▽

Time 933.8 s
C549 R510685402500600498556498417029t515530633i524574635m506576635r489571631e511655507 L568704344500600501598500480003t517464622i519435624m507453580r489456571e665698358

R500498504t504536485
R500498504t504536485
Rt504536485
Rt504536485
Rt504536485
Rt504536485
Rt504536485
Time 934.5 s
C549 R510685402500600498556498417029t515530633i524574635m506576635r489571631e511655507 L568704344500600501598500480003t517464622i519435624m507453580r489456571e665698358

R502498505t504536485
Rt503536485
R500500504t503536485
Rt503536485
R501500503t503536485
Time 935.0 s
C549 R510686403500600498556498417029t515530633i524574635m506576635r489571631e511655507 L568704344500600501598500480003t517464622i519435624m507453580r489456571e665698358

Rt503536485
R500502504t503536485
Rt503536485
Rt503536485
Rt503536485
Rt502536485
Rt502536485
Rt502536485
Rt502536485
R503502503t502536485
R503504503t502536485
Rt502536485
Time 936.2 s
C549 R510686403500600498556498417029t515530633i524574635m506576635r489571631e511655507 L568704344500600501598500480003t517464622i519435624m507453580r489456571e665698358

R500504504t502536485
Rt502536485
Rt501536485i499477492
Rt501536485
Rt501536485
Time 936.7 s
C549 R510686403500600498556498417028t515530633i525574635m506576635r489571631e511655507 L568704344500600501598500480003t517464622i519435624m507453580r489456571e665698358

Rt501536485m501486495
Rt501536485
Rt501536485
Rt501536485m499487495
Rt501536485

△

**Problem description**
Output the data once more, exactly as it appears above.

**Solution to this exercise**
Time 933.8 s
C549 R510685402500600498556498417029t515530633i524574635m506576635r489571631e511655507 L568704344500600501598500480003t517464622i519435624m507453580r489456571e665698358

R500498504t504536485
R500498504t504536485
Rt504536485
Rt504536485
Rt504536485
Rt504536485
Rt504536485
Time 934.5 s
C549 R510685402500600498556498417029t515530633i524574635m506576635r489571631e511655507 L568704344500600501598500480003t517464622i519435624m507453580r489456571e665698358

R502498505t504536485
Rt503536485
R500500504t503536485
Rt503536485
R501500503t503536485
Time 935.0 s
C549 R510686403500600498556498417029t515530633i524574635m506576635r489571631e511655507 L568704344500600501598500480003t517464622i519435624m507453580r489456571e665698358

Rt503536485
R500502504t503536485
Rt503536485
Rt503536485
Rt503536485
Rt502536485
Rt502536485
Rt502536485
Rt502536485
R503502503t502536485
R503504503t502536485
Rt502536485
Time 936.2 s
C549 R510686403500600498556498417029t515530633i524574635m506576635r489571631e511655507 L568704344500600501598500480003t517464622i519435624m507453580r489456571e665698358

R500504504t502536485
Rt502536485
Rt501536485i499477492
Rt501536485
Rt501536485
Time 936.7 s
C549 R510686403500600498556498417028t515530633i525574635m506576635r489571631e511655507 L568704344500600501598500480003t517464622i519435624m507453580r489456571e665698358

Rt501536485m501486495
Rt501536485
Rt501536485
Rt501536485m499487495
Rt501536485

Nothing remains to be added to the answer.